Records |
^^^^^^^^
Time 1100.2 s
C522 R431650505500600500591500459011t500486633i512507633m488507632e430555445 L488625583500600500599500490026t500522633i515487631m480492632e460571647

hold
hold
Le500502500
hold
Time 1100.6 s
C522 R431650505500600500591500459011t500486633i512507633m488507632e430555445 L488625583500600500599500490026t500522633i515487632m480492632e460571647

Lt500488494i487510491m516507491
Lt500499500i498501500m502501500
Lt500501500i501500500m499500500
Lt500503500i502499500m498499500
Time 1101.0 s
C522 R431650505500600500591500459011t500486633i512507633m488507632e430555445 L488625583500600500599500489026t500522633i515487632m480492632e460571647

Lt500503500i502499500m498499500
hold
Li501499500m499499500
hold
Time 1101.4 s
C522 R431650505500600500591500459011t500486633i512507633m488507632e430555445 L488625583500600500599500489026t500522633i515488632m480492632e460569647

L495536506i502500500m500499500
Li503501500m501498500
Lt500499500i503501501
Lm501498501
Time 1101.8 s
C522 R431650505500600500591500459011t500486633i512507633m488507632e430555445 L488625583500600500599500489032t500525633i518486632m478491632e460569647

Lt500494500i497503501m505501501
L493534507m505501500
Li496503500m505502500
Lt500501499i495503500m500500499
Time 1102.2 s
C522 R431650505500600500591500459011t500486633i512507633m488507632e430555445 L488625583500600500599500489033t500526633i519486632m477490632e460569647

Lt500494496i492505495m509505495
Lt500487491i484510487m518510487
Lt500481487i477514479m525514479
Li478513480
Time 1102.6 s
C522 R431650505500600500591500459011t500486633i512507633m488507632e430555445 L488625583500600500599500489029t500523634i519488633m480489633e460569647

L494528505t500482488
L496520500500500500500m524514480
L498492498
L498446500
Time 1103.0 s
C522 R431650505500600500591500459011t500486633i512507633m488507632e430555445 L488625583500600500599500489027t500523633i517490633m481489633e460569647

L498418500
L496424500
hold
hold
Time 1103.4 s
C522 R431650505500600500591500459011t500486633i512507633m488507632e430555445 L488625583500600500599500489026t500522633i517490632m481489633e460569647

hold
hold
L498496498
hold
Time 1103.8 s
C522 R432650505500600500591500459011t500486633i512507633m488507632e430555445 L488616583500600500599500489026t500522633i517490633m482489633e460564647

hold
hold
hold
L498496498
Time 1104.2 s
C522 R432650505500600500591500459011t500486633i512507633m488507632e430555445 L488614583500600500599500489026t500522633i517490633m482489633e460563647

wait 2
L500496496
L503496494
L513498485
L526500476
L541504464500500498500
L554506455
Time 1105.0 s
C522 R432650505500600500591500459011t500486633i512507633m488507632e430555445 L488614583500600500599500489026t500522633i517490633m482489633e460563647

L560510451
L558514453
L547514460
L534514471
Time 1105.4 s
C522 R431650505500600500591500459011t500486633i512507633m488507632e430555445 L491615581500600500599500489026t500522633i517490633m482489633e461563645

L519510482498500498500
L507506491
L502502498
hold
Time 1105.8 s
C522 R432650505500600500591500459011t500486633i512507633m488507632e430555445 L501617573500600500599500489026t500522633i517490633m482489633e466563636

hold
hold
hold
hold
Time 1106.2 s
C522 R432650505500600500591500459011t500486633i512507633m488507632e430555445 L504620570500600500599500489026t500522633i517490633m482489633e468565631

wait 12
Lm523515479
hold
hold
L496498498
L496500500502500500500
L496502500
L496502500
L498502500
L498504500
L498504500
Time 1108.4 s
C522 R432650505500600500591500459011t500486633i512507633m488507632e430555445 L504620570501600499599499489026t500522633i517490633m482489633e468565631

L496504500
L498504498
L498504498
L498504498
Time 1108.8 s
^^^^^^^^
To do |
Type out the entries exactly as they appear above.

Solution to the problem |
Time 1100.2 s
C522 R431650505500600500591500459011t500486633i512507633m488507632e430555445 L488625583500600500599500490026t500522633i515487631m480492632e460571647

hold
hold
Le500502500
hold
Time 1100.6 s
C522 R431650505500600500591500459011t500486633i512507633m488507632e430555445 L488625583500600500599500490026t500522633i515487632m480492632e460571647

Lt500488494i487510491m516507491
Lt500499500i498501500m502501500
Lt500501500i501500500m499500500
Lt500503500i502499500m498499500
Time 1101.0 s
C522 R431650505500600500591500459011t500486633i512507633m488507632e430555445 L488625583500600500599500489026t500522633i515487632m480492632e460571647

Lt500503500i502499500m498499500
hold
Li501499500m499499500
hold
Time 1101.4 s
C522 R431650505500600500591500459011t500486633i512507633m488507632e430555445 L488625583500600500599500489026t500522633i515488632m480492632e460569647

L495536506i502500500m500499500
Li503501500m501498500
Lt500499500i503501501
Lm501498501
Time 1101.8 s
C522 R431650505500600500591500459011t500486633i512507633m488507632e430555445 L488625583500600500599500489032t500525633i518486632m478491632e460569647

Lt500494500i497503501m505501501
L493534507m505501500
Li496503500m505502500
Lt500501499i495503500m500500499
Time 1102.2 s
C522 R431650505500600500591500459011t500486633i512507633m488507632e430555445 L488625583500600500599500489033t500526633i519486632m477490632e460569647

Lt500494496i492505495m509505495
Lt500487491i484510487m518510487
Lt500481487i477514479m525514479
Li478513480
Time 1102.6 s
C522 R431650505500600500591500459011t500486633i512507633m488507632e430555445 L488625583500600500599500489029t500523634i519488633m480489633e460569647

L494528505t500482488
L496520500500500500500m524514480
L498492498
L498446500
Time 1103.0 s
C522 R431650505500600500591500459011t500486633i512507633m488507632e430555445 L488625583500600500599500489027t500523633i517490633m481489633e460569647

L498418500
L496424500
hold
hold
Time 1103.4 s
C522 R431650505500600500591500459011t500486633i512507633m488507632e430555445 L488625583500600500599500489026t500522633i517490632m481489633e460569647

hold
hold
L498496498
hold
Time 1103.8 s
C522 R432650505500600500591500459011t500486633i512507633m488507632e430555445 L488616583500600500599500489026t500522633i517490633m482489633e460564647

hold
hold
hold
L498496498
Time 1104.2 s
C522 R432650505500600500591500459011t500486633i512507633m488507632e430555445 L488614583500600500599500489026t500522633i517490633m482489633e460563647

wait 2
L500496496
L503496494
L513498485
L526500476
L541504464500500498500
L554506455
Time 1105.0 s
C522 R432650505500600500591500459011t500486633i512507633m488507632e430555445 L488614583500600500599500489026t500522633i517490633m482489633e460563647

L560510451
L558514453
L547514460
L534514471
Time 1105.4 s
C522 R431650505500600500591500459011t500486633i512507633m488507632e430555445 L491615581500600500599500489026t500522633i517490633m482489633e461563645

L519510482498500498500
L507506491
L502502498
hold
Time 1105.8 s
C522 R432650505500600500591500459011t500486633i512507633m488507632e430555445 L501617573500600500599500489026t500522633i517490633m482489633e466563636

hold
hold
hold
hold
Time 1106.2 s
C522 R432650505500600500591500459011t500486633i512507633m488507632e430555445 L504620570500600500599500489026t500522633i517490633m482489633e468565631

wait 12
Lm523515479
hold
hold
L496498498
L496500500502500500500
L496502500
L496502500
L498502500
L498504500
L498504500
Time 1108.4 s
C522 R432650505500600500591500459011t500486633i512507633m488507632e430555445 L504620570501600499599499489026t500522633i517490633m482489633e468565631

L496504500
L498504498
L498504498
L498504498
Time 1108.8 s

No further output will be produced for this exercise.